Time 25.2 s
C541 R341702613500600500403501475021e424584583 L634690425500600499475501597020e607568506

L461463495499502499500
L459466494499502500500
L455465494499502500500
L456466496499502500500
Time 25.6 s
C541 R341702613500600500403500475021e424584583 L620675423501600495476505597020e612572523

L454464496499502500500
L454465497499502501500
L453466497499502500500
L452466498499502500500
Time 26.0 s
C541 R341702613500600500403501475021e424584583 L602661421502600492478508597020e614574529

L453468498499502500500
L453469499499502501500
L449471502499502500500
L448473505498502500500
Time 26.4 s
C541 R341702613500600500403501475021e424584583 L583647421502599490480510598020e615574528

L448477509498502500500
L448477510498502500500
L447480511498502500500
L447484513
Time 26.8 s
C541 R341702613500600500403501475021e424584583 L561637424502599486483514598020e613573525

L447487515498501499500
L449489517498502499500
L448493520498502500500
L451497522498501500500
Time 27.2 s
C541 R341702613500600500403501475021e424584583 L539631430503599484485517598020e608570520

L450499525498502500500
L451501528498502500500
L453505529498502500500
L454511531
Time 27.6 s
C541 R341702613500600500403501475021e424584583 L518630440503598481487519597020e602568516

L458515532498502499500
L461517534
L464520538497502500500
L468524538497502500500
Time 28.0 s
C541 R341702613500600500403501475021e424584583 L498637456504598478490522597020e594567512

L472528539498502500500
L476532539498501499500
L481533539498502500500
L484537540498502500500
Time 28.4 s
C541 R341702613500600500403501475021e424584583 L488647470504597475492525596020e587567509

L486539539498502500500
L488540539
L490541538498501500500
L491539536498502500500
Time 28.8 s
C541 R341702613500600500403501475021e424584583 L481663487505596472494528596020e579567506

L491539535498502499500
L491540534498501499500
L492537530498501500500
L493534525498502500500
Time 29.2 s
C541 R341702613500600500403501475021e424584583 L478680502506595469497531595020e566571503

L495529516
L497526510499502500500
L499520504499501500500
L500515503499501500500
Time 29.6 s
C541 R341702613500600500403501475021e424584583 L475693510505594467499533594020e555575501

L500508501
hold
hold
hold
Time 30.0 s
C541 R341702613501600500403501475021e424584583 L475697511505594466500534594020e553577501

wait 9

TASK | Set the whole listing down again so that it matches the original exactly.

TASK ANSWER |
Time 25.2 s
C541 R341702613500600500403501475021e424584583 L634690425500600499475501597020e607568506

L461463495499502499500
L459466494499502500500
L455465494499502500500
L456466496499502500500
Time 25.6 s
C541 R341702613500600500403500475021e424584583 L620675423501600495476505597020e612572523

L454464496499502500500
L454465497499502501500
L453466497499502500500
L452466498499502500500
Time 26.0 s
C541 R341702613500600500403501475021e424584583 L602661421502600492478508597020e614574529

L453468498499502500500
L453469499499502501500
L449471502499502500500
L448473505498502500500
Time 26.4 s
C541 R341702613500600500403501475021e424584583 L583647421502599490480510598020e615574528

L448477509498502500500
L448477510498502500500
L447480511498502500500
L447484513
Time 26.8 s
C541 R341702613500600500403501475021e424584583 L561637424502599486483514598020e613573525

L447487515498501499500
L449489517498502499500
L448493520498502500500
L451497522498501500500
Time 27.2 s
C541 R341702613500600500403501475021e424584583 L539631430503599484485517598020e608570520

L450499525498502500500
L451501528498502500500
L453505529498502500500
L454511531
Time 27.6 s
C541 R341702613500600500403501475021e424584583 L518630440503598481487519597020e602568516

L458515532498502499500
L461517534
L464520538497502500500
L468524538497502500500
Time 28.0 s
C541 R341702613500600500403501475021e424584583 L498637456504598478490522597020e594567512

L472528539498502500500
L476532539498501499500
L481533539498502500500
L484537540498502500500
Time 28.4 s
C541 R341702613500600500403501475021e424584583 L488647470504597475492525596020e587567509

L486539539498502500500
L488540539
L490541538498501500500
L491539536498502500500
Time 28.8 s
C541 R341702613500600500403501475021e424584583 L481663487505596472494528596020e579567506

L491539535498502499500
L491540534498501499500
L492537530498501500500
L493534525498502500500
Time 29.2 s
C541 R341702613500600500403501475021e424584583 L478680502506595469497531595020e566571503

L495529516
L497526510499502500500
L499520504499501500500
L500515503499501500500
Time 29.6 s
C541 R341702613500600500403501475021e424584583 L475693510505594467499533594020e555575501

L500508501
hold
hold
hold
Time 30.0 s
C541 R341702613501600500403501475021e424584583 L475697511505594466500534594020e553577501

wait 9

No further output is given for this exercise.